Helen Iris Torres

Helen-Iris-Torres-headshot
Chief Executive Officer | Hispanas Organized for Political Equality (HOPE)
Helen Iris Torres is the CEO of Hispanas Organized for Political Equality (HOPE), where she leads one of the nation’s most influential Latina organizations. As the CEO of HOPE for 21 years, Helen has strategically built a Latina leadership and advocacy infrastructure in California, composed of thousands of civically engaged Latina leaders serving in elected and appointed office, as business, philanthropic and community leaders. Helen is responsible for taking an organization with one staff person, the framework of a leadership institute, and mid-sized conferences to what is now a sophisticated Latina leadership enterprise.

Ms. Torres has led coalitions in California that have advocated for Latinas in key leadership positions. Resulting in the first Latina to serve on CPUC, and the first Latina appointed to the California Supreme Court. She has created robust pathways to leadership for Latinas in high school to Latinas across the United States and Mexico. She has been instrumental in the development and implementation of HOPE’s four leadership programs that has trained over 1,200 Latinas, resulting in over 1,600 leadership positions being filled by Latinas.

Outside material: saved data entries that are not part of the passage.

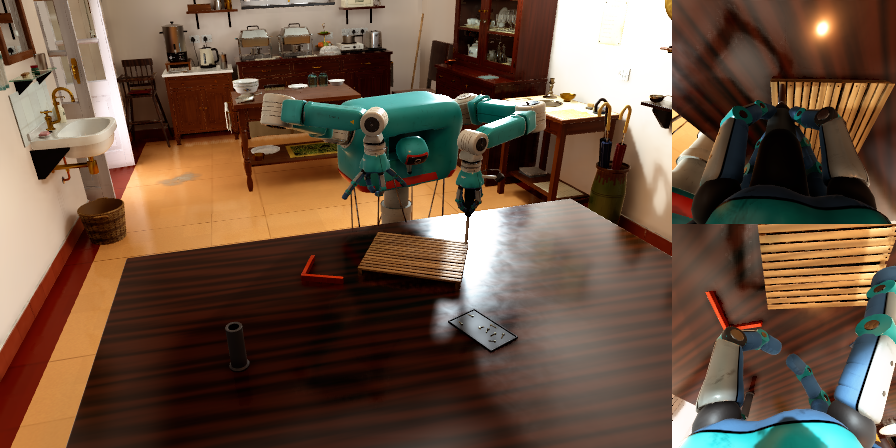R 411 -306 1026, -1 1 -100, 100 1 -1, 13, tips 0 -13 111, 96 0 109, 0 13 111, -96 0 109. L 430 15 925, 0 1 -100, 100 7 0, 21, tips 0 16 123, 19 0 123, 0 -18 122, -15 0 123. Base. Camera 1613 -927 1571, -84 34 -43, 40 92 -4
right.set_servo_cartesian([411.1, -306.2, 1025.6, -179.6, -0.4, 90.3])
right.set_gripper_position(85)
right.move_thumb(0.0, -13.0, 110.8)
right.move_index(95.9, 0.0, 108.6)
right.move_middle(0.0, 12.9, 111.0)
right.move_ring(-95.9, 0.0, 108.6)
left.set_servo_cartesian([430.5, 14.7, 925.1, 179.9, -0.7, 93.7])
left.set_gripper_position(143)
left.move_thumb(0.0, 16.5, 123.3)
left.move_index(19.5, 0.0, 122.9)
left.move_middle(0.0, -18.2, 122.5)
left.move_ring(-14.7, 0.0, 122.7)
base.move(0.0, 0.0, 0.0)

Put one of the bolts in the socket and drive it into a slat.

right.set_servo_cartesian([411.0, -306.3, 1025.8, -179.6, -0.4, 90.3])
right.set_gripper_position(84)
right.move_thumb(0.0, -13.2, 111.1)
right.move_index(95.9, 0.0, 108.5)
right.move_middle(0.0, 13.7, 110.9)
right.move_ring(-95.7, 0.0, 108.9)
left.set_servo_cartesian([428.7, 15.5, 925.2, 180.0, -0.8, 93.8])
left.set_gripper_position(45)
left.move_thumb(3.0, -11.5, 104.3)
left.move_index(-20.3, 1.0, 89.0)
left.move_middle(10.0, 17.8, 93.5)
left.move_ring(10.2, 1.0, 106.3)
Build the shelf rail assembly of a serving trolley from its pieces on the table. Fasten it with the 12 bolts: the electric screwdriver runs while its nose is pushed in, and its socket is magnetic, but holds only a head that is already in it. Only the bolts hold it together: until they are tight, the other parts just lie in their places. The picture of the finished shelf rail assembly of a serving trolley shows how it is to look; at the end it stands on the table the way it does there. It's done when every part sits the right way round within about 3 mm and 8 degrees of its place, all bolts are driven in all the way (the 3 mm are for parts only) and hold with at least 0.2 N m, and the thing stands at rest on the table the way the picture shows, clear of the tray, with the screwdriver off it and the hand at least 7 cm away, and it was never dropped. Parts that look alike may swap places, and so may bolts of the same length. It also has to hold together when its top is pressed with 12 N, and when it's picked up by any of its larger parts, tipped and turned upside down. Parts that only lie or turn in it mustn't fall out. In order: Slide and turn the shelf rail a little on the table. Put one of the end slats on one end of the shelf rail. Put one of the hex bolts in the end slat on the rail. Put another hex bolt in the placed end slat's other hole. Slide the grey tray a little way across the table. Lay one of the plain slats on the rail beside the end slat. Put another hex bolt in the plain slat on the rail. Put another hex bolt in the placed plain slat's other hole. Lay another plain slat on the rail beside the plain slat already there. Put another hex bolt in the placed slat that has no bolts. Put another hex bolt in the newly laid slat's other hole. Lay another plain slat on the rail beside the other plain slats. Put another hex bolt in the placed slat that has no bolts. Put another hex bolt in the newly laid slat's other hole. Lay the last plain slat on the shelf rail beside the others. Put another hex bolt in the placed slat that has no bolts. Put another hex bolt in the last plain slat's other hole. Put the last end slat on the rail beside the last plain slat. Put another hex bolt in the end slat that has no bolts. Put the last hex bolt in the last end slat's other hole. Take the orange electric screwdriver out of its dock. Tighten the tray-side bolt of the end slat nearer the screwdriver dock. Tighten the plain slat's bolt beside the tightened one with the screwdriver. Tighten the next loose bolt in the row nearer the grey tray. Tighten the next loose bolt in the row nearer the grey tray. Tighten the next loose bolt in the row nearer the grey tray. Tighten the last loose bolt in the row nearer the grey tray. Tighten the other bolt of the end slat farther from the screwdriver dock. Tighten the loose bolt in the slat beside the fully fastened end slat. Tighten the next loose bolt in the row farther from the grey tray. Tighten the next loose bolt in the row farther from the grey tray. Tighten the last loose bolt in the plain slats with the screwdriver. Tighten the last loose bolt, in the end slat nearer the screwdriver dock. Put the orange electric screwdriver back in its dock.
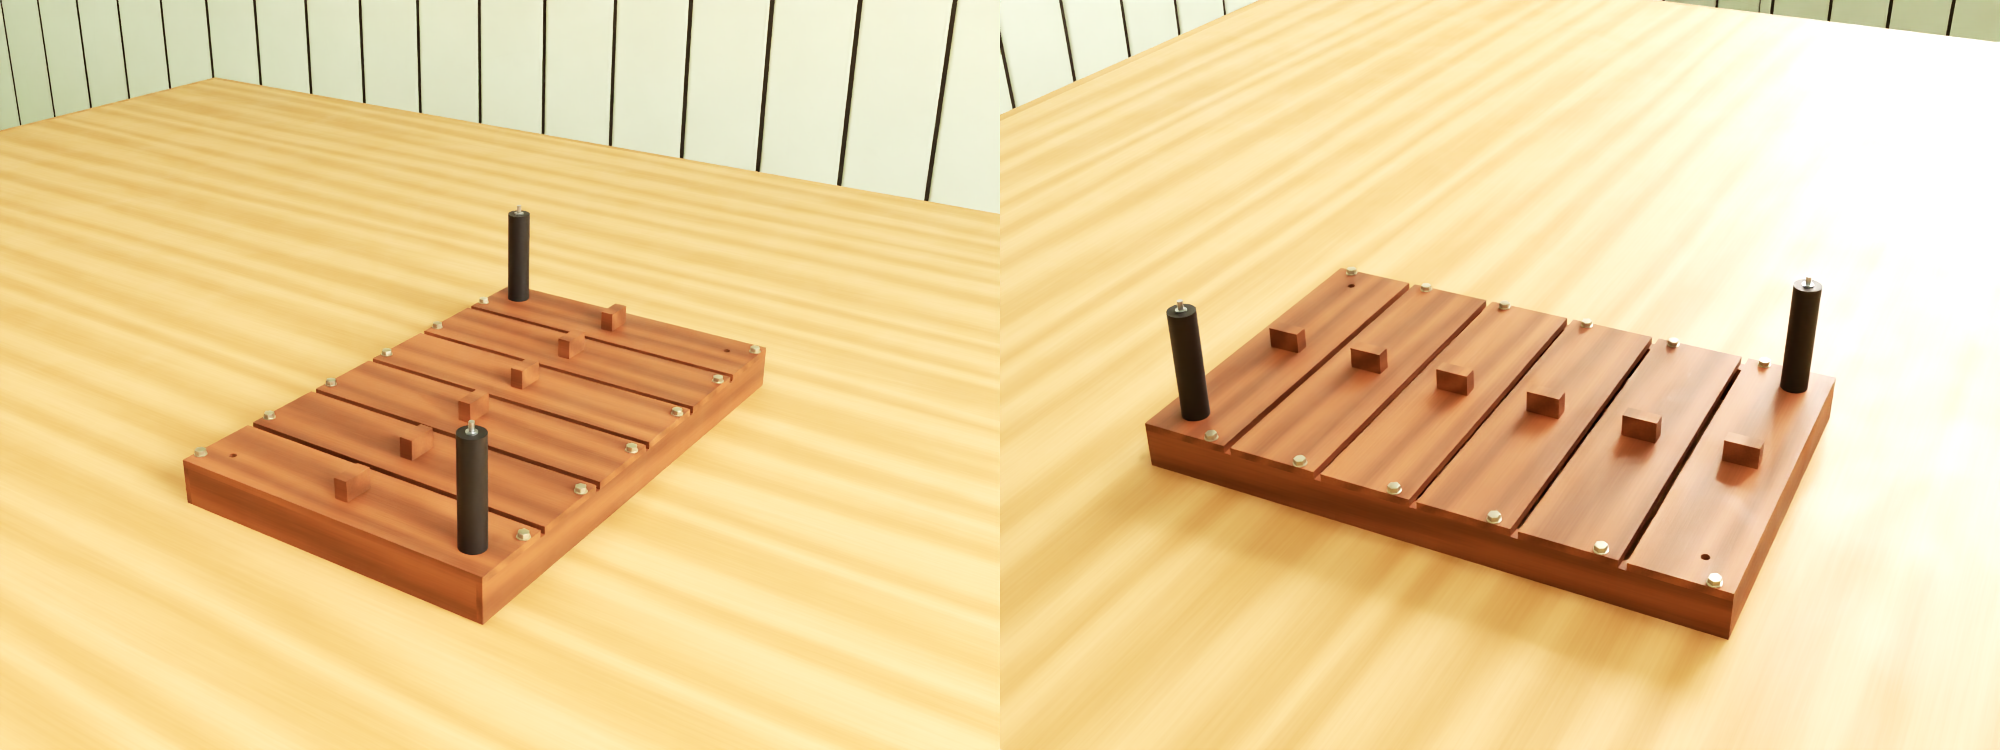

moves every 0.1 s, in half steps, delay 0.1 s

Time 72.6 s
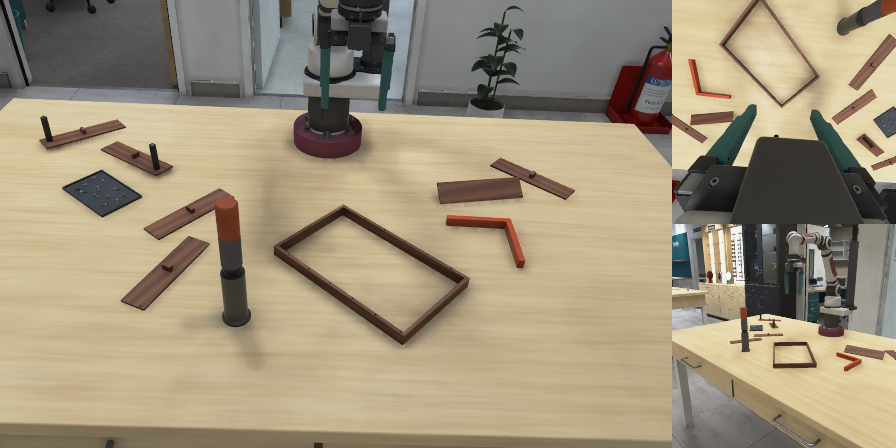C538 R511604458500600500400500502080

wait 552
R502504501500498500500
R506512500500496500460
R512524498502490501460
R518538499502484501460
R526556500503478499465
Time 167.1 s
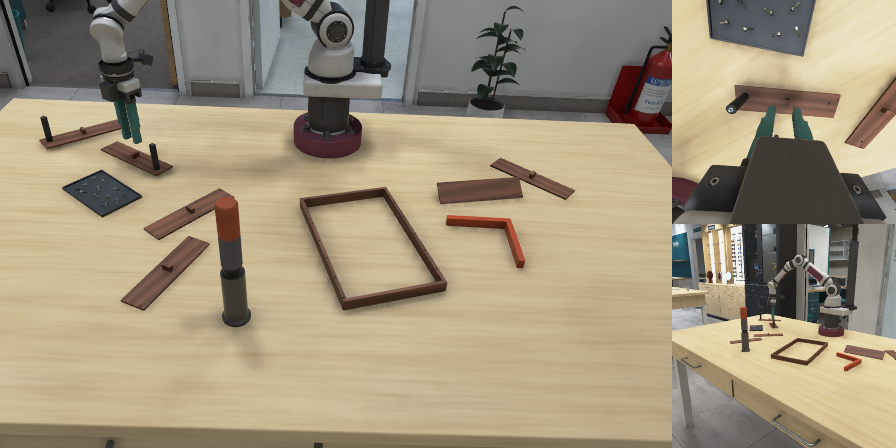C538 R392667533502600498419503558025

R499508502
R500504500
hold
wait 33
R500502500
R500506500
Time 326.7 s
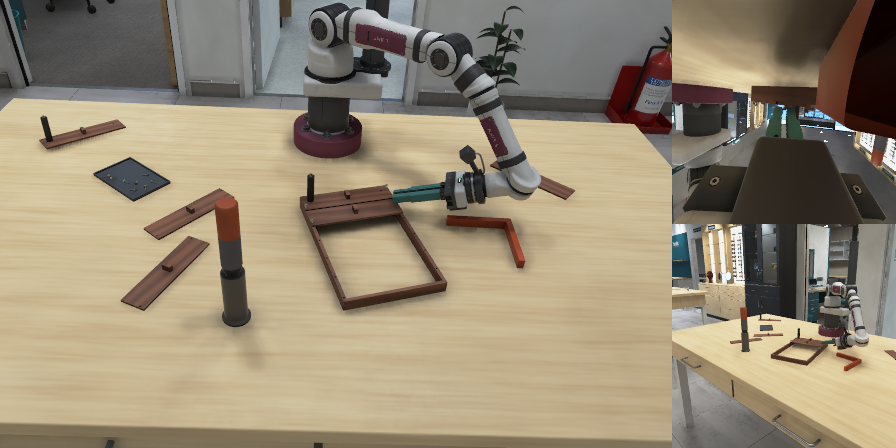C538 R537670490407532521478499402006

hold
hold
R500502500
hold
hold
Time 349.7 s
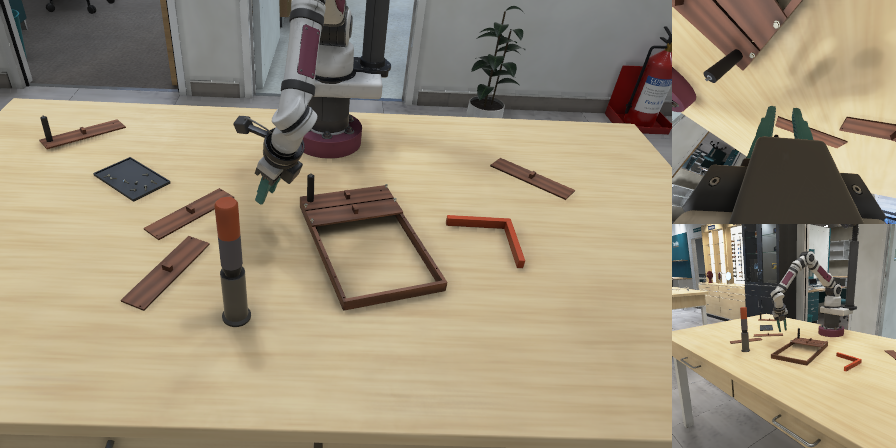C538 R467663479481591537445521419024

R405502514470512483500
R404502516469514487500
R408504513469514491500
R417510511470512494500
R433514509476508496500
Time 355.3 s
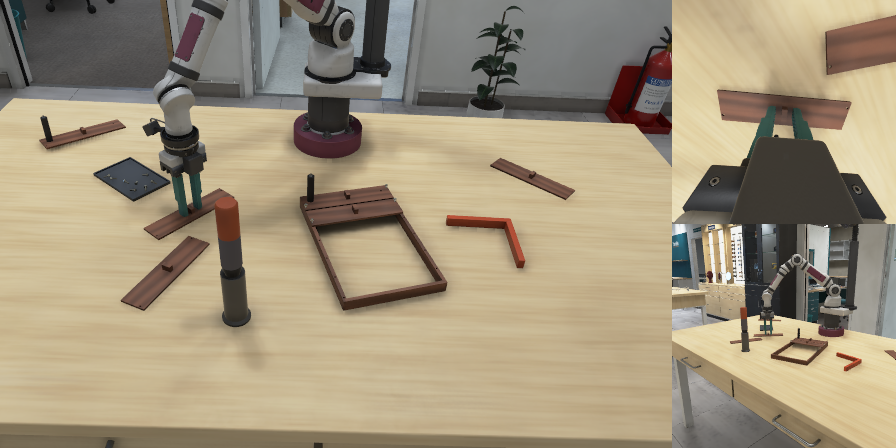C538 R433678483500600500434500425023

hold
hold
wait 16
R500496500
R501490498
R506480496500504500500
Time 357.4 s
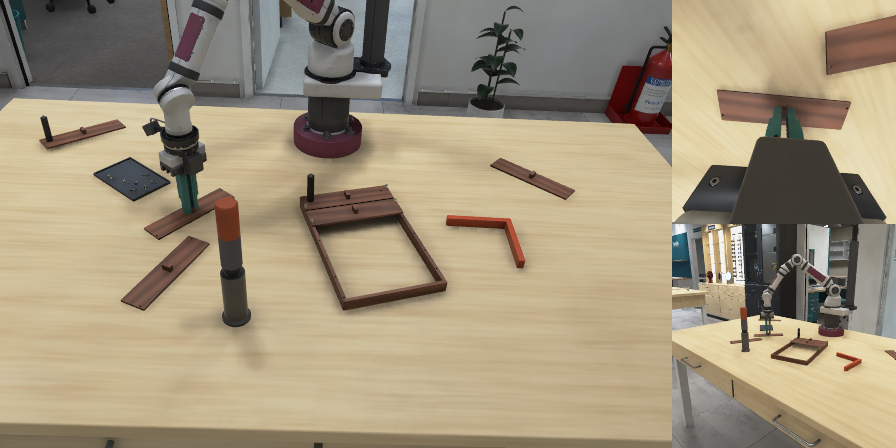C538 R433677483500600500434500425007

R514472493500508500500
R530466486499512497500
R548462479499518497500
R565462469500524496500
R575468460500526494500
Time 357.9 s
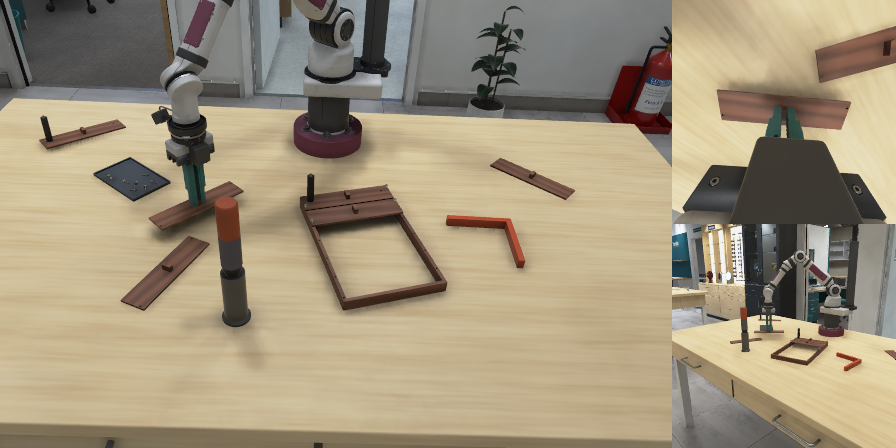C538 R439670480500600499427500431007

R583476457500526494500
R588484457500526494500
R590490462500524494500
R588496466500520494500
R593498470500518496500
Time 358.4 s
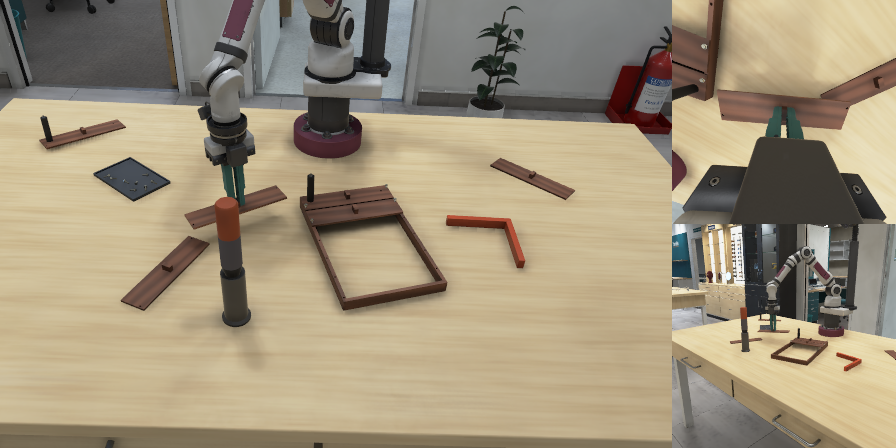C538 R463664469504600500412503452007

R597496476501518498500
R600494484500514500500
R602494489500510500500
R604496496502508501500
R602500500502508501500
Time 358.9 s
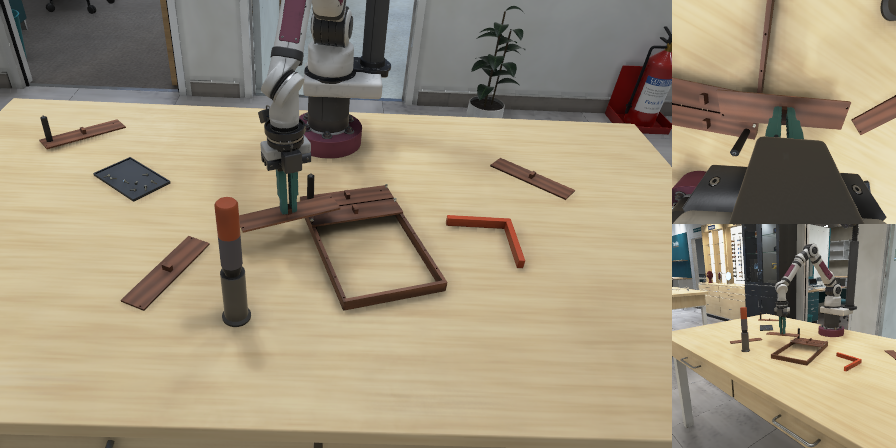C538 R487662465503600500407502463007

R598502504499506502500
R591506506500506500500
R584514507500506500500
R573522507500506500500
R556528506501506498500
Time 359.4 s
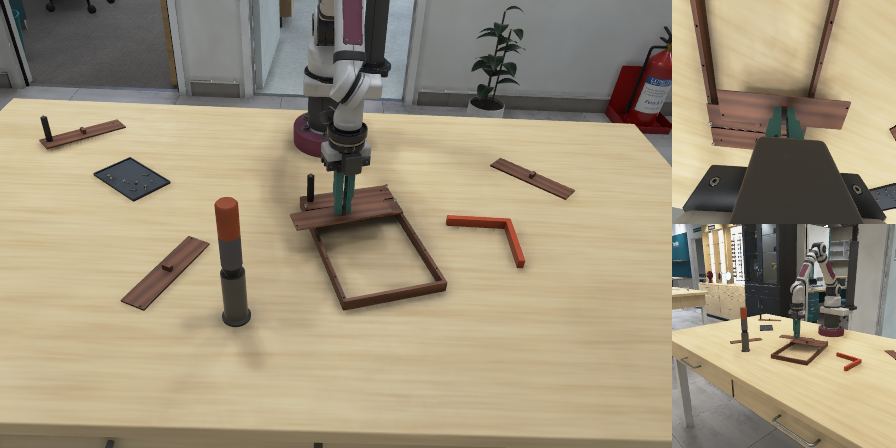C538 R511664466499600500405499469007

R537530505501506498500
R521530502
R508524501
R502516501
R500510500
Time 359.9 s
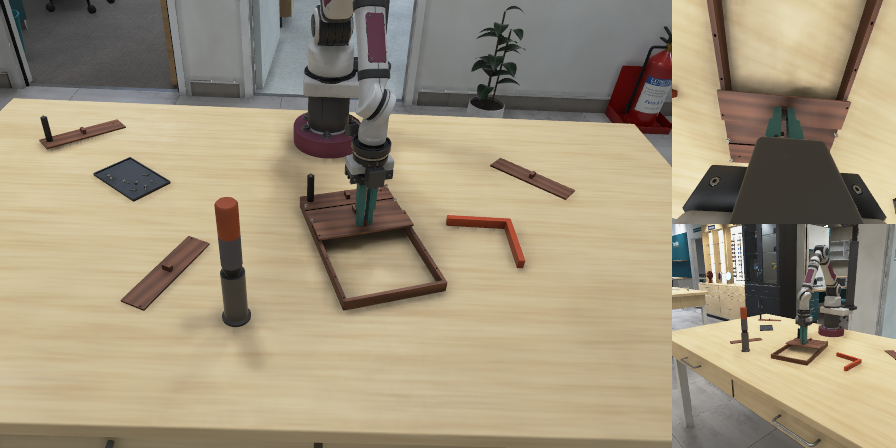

She has served on various commissions under Governor Gray Davis, Governor Arnold Schwarzenegger, and Governor Jerry Brown. From allocating and overseeing AmeriCorps funding to governing on the influential “Little Hoover Commission.” Ms. Torres currently serves on the Board of the Public Policy Institute of California and is a member of the Trusteeship, a Southern California chapter of the International Women’s Forum, a global organization of preeminent women of significant and diverse achievement. Helen is a proven public servant and is a sought-after speaker on women’s issues and an advisor to projects such as The Shriver Report: A Woman’s Nation Changes Everything, a study by Maria Shriver in partnership with the Center for American Progress. She has been recognized by the Los Angeles Dodgers as a “community hero” and by Hispanics in Philanthropy for her advocacy work on behalf of Latinas. Her story has been part of a California State University oral and public history exhibit titled “Voces de Liberacion: Latinas in Politics in Southern California.”
Helen and her husband Jonathan reside in San Bernardino, where they are raising their twin sons Adam and Joshua to be good people, feminists, and star wars fans.